Less than 24 hours after our post about waiting patiently for a trade, our hand was forced as the S&P-EUR basis widened to it's record level, which screamed unsustainable. The US is only thinly insulated from EZ woes (many argue only by time lags) and the head-in-the-sand equity bulls will eventually be forced to deal with deteriorating us data [EDIT: Initial Jobless Claims have just massively disappointed at 399k vs 375k exp.]

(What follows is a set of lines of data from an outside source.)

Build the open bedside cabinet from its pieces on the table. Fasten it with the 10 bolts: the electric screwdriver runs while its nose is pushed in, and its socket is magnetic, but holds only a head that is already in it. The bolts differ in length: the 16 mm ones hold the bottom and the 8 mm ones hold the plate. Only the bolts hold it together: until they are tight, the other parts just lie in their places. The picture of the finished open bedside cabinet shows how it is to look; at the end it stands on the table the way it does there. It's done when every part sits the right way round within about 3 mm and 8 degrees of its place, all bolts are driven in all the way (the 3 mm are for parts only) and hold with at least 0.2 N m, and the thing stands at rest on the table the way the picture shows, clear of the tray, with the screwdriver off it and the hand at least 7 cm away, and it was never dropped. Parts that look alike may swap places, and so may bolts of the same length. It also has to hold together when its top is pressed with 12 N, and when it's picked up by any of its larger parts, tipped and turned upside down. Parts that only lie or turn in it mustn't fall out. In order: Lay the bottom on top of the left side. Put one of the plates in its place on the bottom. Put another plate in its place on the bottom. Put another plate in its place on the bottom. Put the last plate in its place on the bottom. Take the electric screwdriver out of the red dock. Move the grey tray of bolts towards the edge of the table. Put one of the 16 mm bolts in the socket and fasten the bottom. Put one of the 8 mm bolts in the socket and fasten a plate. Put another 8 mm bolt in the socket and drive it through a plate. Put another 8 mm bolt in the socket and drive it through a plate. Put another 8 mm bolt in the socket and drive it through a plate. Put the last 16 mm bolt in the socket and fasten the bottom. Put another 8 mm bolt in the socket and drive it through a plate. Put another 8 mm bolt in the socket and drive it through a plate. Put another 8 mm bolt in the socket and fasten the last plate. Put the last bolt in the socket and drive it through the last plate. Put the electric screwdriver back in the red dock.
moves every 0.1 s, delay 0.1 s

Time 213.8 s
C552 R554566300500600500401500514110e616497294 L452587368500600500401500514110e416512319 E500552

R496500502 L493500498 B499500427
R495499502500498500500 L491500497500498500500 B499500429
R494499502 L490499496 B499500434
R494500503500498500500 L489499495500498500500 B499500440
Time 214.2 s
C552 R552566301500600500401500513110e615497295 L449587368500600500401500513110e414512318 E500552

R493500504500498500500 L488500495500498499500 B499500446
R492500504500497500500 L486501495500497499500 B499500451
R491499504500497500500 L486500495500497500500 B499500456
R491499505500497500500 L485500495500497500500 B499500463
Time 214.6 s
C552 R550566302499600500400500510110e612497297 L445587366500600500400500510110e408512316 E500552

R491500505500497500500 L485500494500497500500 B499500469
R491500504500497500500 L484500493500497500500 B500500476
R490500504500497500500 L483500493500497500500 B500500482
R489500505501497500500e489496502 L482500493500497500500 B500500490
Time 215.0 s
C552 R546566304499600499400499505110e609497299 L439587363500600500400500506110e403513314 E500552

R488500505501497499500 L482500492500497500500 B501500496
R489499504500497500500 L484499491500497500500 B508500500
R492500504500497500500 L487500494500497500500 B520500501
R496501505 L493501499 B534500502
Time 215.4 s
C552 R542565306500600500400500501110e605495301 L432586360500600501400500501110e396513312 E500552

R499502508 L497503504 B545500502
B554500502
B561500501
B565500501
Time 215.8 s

As we placed our S&P short at what proved to be the market top, I was hesitant to long the EURUSD on conerns that that Draghi would hold interest rates, sending perhaps a slight downward shudder into the Euro. The alternative presented itself as the mid-term bull currency AUDUSD, i.e. short S&P long AUD on a 1:1 percentage term basis, but we noted considerable resistance at the 1.038 region. I'm always reluctant to place a hedge for the sake of it, especially if you're certain it will haemorrhage money initially.
The net result was a naked S&P short from 1295, and as the chart below shows, we were fortunate to time the position at a short term overbuy.
Eventually we will hedge this position, as this is a basis trade more than an outright short and there is plenty of scope for more stength as sovereign bonds stage a minor recovery. It remains to be seen what instrument will be used.